Drugs used to treat affective disorders exert their effects largely through their actions on various neurotransmitter systems. Neurotransmitters are important regulators of neural development. Thus, even limited periods of drug use/exposure during fetal- or postnatal brain ontogeny, which continues to the end of the second decade, can, potentially, cause enduring, functionally significant changes in neuronal circuitry. The duration and timing of drug treatment are critical in determining long-term effects (Popa et al, 2008), owing to developmental changes in the neural substrates on which the drugs act.

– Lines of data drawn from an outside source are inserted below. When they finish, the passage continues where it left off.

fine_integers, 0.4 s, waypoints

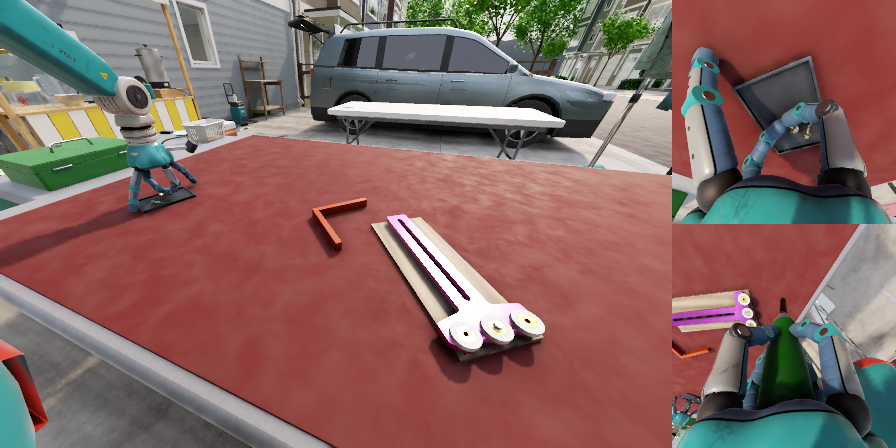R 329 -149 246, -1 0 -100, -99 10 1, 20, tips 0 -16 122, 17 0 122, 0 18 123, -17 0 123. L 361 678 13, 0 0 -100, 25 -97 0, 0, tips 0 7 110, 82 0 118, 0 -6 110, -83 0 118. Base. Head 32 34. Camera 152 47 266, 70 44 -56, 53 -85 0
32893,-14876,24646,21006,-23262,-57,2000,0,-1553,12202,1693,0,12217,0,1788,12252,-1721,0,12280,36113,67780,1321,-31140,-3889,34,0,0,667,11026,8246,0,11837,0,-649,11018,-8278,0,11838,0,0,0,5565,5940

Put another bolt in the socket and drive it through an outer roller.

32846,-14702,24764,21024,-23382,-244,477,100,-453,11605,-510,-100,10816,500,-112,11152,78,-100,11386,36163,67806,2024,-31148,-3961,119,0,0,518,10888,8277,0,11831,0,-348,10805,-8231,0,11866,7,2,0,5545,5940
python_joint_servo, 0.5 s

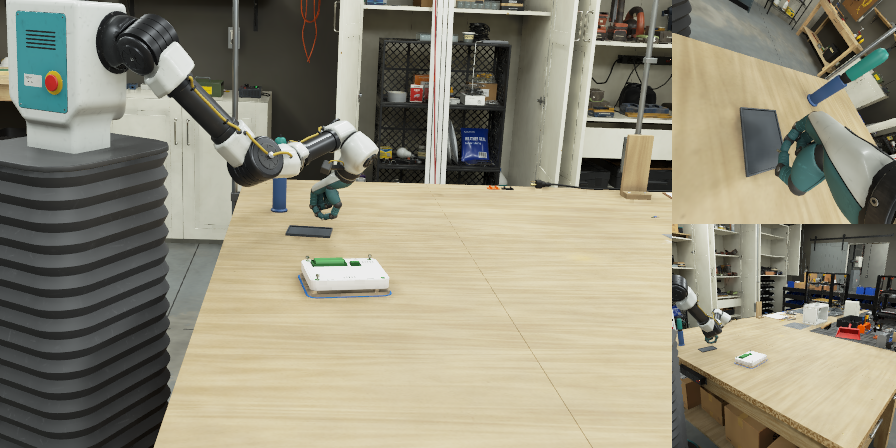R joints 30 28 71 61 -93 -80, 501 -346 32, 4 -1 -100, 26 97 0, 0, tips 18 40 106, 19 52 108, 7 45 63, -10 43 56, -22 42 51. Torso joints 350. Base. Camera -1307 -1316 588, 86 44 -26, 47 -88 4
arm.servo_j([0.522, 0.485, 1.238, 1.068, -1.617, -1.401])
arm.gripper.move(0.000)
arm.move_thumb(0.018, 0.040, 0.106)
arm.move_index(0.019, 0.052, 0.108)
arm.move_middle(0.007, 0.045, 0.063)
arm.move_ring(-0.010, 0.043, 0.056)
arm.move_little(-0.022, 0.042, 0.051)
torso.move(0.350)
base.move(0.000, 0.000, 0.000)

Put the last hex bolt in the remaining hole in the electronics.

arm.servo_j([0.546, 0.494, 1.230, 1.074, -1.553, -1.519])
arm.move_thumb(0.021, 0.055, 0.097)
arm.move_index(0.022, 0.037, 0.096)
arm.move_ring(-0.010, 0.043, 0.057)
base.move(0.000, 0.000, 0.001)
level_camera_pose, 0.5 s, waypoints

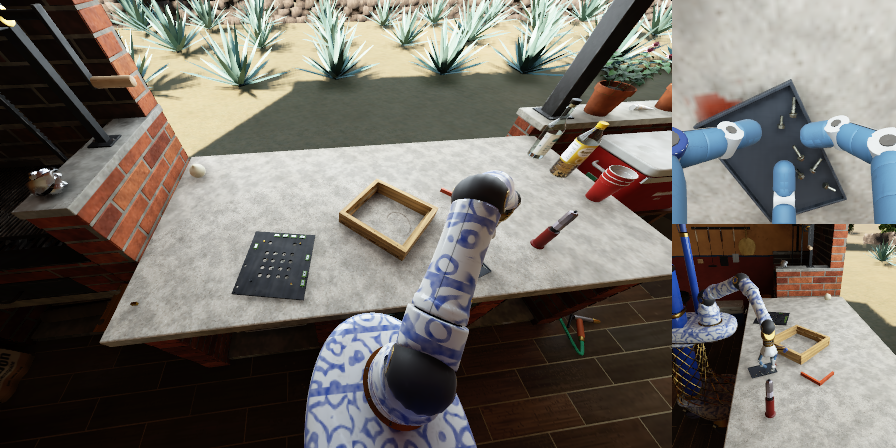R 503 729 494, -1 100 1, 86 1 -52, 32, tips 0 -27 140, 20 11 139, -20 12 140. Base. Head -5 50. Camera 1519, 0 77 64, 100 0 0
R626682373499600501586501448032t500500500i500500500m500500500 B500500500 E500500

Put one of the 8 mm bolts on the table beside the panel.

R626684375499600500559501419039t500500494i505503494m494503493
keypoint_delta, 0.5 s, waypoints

Stress, which is associated with affective disorders, adversely impacts neural development during fetal life and postnatally, and is ameliorated by therapies that improve affect. Thus, potential, adverse, long-term effects of exposing the developing brain to medication must be weighed against the deleterious impact of stress elevation as a result of interrupted pharmacotherapy of pregnant women, or not treating children or adolescents.

Human studies have revealed few effects of fetal antidepressant drug (ADD) exposure that endure beyond infancy. By contrast, adult rodents exposed to ADDs only during stages corresponding to fetal life, childhood, or adolescence in humans exhibit a spectrum of abnormalities, many of which are, surprisingly, components of depression. Similar, long-term, ‘mirror image’ effects (that is, drug-induced increases in disease components that are reduced by pharmacological treatment of adults) occur after early-life anxiolytic treatment (Depino et al, 2008). Early exposure to atypical antipsychotic drugs, used to treat bipolar disorder in children and adolescents, induces significant, long-lasting cognitive deficits (Zuo et al, 2008) and morphological abnormalities (Frost et al, 2009).

Why do rodent and human data seem discrepant? In rodents, the behavioral syndromes induced by early ADD (Ansorge et al, 2008) or anxiolytic (Depino et al, 2008) treatment are progressive and emerge fully only in early adulthood. This is because early-life brain insults induce a cascade of effects over the course of development. Human studies of the effects on progeny of maternal ADD treatment during pregnancy so far reach only up to 7–10 years of age—too early to characterize long-term outcomes.

Early-life experience and environmental factors are emerging as additional, important modulators of the effects of psychotropic medications. We recently showed that, in rats, some of the enduring behavioral consequences of fetal exposure to fluoxetine do not occur if exposed infants are subjected to behavioral testing, which, by its nature, provides supplemental sensory stimulation and exercise (R Gibb, DO Frost and B Kolb, unpublished data). A provocative, parallel finding has recently been reported in humans: In infants who are not breast fed, maternal SSRI use during pregnancy is associated with altered hypothalamo–pituitary–adrenal (HPA) stress responses, whereas breast feeding abolishes this effect of fetal SSRI exposure by 3 months of age (Oberlander et al, 2008). The mode of feeding seems to act epigenetically: breast-fed infants have lower methylation (and probably higher expression) of the glucocorticoid receptor gene NR3C1 than nonbreast-fed infants (Oberlander et al, 2008).

Animal and human studies are consistent in demonstrating that environment and experience during fetal and postnatal brain maturation interact with early-life psychotropic drug exposure to shape the ontogeny of behavior and neural circuitry. Epigenetic modulation of gene expression appears to be one important mediator of these effects. These findings suggest possibilities for designing new therapeutic strategies that mitigate the effects of early-life ADD exposure.